I have added a similar function to the DerivativeStructure class (with
some errors above corrected). The main interesting property of this
function is that it is more accurate that converting a to a
DerivativeStructure and using the general x^y function. It does its best
to handle the special case, but as written above, this does NOT work for
general combination (i.e. more than one variable or more than one
order). As soon as there is a combination, the derivative will involve
something like df/dx * dg/dy and as infinities and zeros are everywheren
NaN appears immediately for these partial derivatives. This cannot be
avoided.

If you stay away from the singularity, the function behaves correctly.

best regards,
Luc

>
> This is a known problem that we already encountered when dealing with
> rootN. Here is an extract of a comment in the test case
> testRootNSingularity, where similar NaN appears instead of +/- infinity.
> The dsZero instance in the comment is simple the x parameter of the
> function, as a derivativeStructure with value 0.0 and depending on
> itself (dsZero = new DerivativeStructure(1, maxOrder, 0, 0.0)):
>
>
> // the following checks shows a LIMITATION of the current implementation
> // we have no way to tell dsZero is a pure linear variable x = 0
> // we only say: "dsZero is a structure with value = 0.0,
> // first derivative = 1.0, second and higher derivatives = 0.0".
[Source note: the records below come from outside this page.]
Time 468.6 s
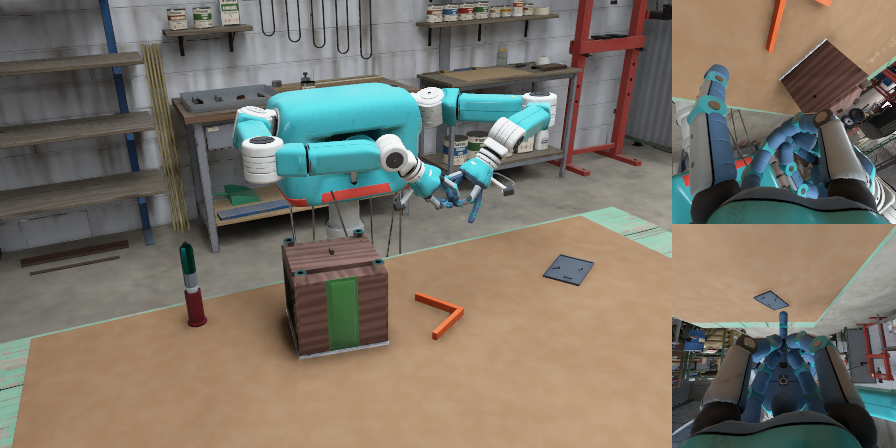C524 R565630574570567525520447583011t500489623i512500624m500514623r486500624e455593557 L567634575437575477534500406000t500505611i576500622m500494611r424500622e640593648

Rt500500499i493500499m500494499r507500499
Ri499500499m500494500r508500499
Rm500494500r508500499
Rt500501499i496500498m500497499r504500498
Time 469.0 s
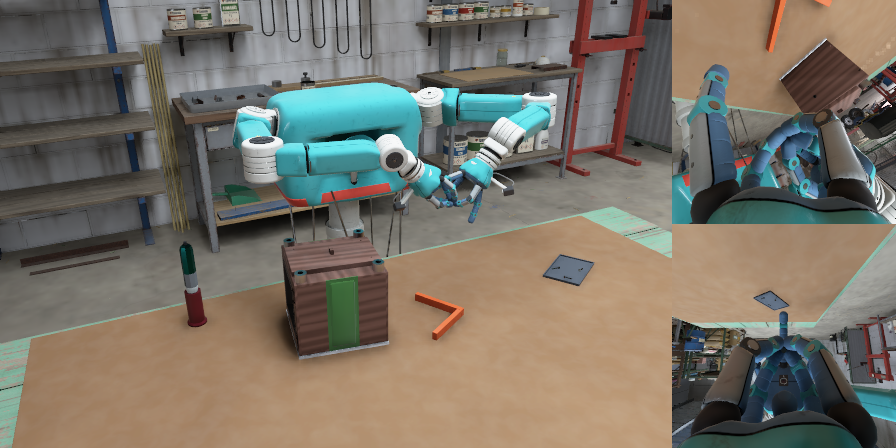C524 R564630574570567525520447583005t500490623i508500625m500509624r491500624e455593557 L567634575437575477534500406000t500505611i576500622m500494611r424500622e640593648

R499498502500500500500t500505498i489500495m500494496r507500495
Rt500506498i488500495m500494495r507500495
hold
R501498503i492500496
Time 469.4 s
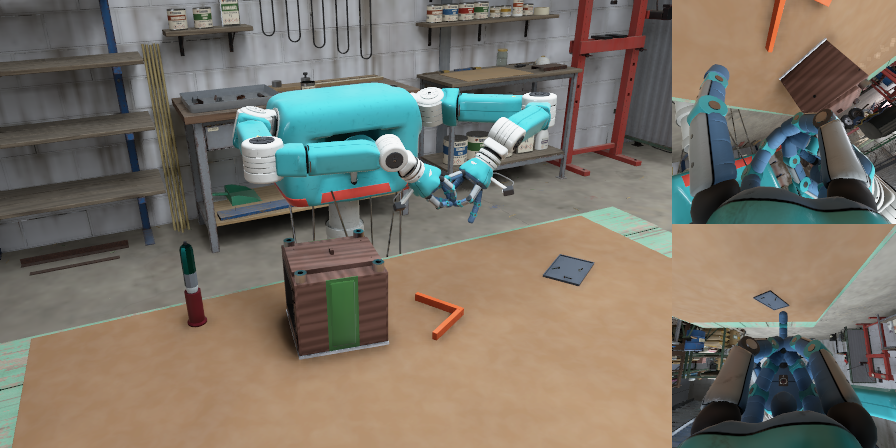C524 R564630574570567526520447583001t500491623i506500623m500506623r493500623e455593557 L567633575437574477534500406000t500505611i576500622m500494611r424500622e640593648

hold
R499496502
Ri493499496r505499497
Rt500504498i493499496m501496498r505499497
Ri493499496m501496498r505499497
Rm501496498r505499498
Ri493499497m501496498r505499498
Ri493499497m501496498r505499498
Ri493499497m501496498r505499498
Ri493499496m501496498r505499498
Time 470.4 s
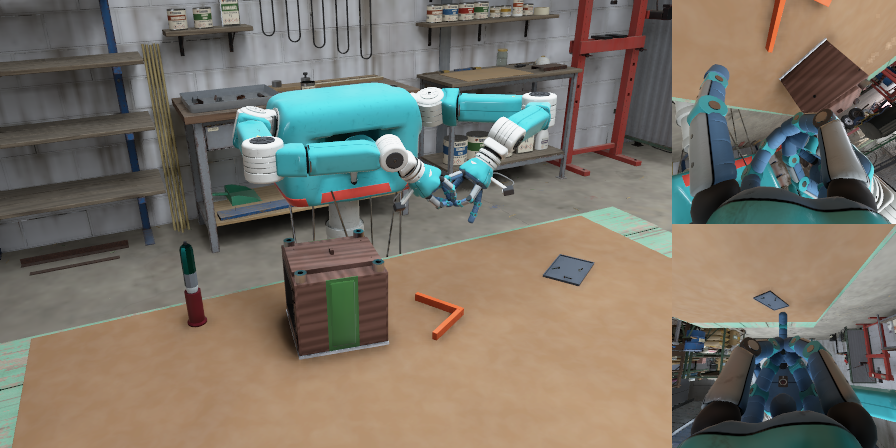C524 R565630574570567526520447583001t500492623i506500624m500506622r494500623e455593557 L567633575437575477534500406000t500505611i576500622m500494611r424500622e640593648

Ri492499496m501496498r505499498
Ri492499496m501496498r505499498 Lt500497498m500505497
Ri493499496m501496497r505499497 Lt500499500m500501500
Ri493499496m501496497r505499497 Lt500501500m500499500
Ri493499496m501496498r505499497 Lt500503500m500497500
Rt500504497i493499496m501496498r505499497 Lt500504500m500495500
> // Function composition rule for second derivatives is:
> // d2[f(g(x))]/dx2 = f''(g(x)) * [g'(x)]^2 + f'(g(x)) * g''(x)
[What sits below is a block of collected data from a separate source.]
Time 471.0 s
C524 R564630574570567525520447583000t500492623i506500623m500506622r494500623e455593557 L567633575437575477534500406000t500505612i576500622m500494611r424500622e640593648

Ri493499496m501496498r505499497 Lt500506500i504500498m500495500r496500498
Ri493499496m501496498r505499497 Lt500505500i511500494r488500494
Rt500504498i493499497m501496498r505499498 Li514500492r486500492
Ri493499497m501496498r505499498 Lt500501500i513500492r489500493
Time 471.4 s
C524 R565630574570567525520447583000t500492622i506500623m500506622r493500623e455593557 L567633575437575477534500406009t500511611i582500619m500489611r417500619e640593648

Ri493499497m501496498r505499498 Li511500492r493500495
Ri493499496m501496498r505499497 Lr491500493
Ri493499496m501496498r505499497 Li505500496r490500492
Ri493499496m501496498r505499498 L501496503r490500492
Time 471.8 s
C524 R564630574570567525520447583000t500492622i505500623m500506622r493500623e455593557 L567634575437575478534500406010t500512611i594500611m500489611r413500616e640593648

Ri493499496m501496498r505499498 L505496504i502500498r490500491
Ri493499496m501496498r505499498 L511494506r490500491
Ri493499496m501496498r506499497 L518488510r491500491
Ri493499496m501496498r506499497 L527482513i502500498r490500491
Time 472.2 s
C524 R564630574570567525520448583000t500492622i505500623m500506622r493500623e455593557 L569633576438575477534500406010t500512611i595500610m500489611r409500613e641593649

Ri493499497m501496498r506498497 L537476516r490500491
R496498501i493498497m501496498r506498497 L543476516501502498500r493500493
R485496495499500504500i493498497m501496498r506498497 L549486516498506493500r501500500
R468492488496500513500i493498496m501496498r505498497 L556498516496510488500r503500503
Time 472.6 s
> // when function f is the nth root and x = 0 we have:
> // f(0) = 0, f'(0) = +infinity, f''(0) = -infinity (and higher
> // derivatives keep switching between +infinity and -infinity)
> // so given that in our case dsZero represents g, we have g(x) = 0,
> // g'(x) = 1 and g''(x) = 0
> // applying the composition rules gives:
> // d2[f(g(x))]/dx2 = f''(g(x)) * [g'(x)]^2 + f'(g(x)) * g''(x)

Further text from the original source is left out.